Measurement of ROS generation
Intracellular ROS levels were measured using the fluorescent dye 2′7′-dichlorodihydrofluorescein diacetate (H2DCF-DA) (Molecular Probes, Eugene, OR), which is a nonpolar compound that is converted into a nonfluorescent polar derivative (H2DCF) by cellular esterases after incorporation into cells. H2DCF is membrane impermeable and is rapidly oxidized to the highly fluorescent 2′,7′-dichlorofluorescein (DCF) in the presence of intracellular ROS. For the experiments, embryoid bodies were incubated in serum-free medium and 20 μM H2DCF-DA dissolved in dimethyl sulfoxide (DMSO) was added. After 20 minutes, intracellular DCF fluorescence (corrected for background fluorescence) was evaluated in 3600 μm2 regions of interest using an overlay mask unless otherwise indicated. For fluorescence excitation, the 488 nm band of the argon ion laser of the confocal setup was used. Emission was recorded using a longpass LP515 nm filter set.

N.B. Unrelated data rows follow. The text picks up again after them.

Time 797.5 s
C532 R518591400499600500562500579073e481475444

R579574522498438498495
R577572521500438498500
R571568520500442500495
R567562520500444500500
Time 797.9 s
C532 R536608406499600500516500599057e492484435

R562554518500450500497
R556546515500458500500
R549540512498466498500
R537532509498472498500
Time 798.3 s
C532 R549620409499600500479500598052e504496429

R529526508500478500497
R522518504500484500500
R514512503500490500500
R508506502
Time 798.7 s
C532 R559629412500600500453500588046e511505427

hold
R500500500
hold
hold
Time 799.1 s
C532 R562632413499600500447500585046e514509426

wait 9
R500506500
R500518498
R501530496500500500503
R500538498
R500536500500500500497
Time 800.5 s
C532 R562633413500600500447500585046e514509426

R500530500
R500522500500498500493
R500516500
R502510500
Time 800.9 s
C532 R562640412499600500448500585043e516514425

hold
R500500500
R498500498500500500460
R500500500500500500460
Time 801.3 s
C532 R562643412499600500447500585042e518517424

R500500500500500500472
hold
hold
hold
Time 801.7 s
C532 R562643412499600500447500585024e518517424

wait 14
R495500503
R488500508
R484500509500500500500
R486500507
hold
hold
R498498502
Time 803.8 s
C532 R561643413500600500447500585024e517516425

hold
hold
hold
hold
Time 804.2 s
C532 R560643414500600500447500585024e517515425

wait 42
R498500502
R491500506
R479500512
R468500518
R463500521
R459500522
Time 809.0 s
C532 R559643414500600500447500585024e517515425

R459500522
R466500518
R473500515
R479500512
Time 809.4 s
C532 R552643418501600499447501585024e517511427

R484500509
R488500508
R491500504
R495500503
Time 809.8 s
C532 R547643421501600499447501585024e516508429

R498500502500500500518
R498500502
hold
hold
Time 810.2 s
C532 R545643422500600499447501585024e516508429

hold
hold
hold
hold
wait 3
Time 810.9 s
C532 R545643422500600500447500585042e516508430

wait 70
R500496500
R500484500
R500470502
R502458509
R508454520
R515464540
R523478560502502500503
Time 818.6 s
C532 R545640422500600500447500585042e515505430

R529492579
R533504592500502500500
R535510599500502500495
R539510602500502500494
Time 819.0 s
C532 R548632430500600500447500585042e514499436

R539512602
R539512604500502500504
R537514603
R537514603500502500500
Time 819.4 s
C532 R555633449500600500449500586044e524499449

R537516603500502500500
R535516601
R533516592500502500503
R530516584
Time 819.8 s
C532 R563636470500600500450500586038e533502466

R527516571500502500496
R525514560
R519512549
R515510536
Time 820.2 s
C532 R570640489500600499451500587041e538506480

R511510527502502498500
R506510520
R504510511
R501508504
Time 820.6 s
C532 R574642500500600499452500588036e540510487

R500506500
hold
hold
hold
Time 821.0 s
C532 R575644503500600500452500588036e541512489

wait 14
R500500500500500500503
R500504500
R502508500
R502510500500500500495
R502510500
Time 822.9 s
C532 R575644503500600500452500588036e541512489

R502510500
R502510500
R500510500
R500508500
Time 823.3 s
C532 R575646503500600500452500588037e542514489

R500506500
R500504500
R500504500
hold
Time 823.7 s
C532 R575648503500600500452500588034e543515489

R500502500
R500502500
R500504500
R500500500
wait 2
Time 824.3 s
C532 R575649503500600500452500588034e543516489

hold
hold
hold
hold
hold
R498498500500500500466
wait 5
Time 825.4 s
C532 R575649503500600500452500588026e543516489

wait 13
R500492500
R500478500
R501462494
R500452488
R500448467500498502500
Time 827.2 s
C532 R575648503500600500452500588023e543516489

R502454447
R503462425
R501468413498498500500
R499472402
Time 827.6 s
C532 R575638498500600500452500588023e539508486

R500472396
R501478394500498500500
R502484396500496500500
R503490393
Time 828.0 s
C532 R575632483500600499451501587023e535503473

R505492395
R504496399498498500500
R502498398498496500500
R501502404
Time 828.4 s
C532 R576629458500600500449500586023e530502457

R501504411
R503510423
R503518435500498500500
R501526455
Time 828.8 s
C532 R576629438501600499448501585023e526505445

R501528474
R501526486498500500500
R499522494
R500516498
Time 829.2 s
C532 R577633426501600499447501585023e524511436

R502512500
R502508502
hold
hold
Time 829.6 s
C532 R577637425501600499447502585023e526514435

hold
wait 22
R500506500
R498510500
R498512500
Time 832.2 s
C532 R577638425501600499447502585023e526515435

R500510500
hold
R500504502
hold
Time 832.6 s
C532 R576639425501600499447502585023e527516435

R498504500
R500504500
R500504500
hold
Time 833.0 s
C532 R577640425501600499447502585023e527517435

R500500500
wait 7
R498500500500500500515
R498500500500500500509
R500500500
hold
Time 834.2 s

Data are given as mean values ± s.d., with n denoting the number of experiments unless otherwise indicated. In each experiment 15-20 embryoid bodies were analyzed. The Student's t-test for unpaired data was applied as appropriate. A value of P<0.05 was considered significant.
This study was supported by the German Research Foundation (DFG) grant SA884/4-1 and the Swiss National Science Foundation.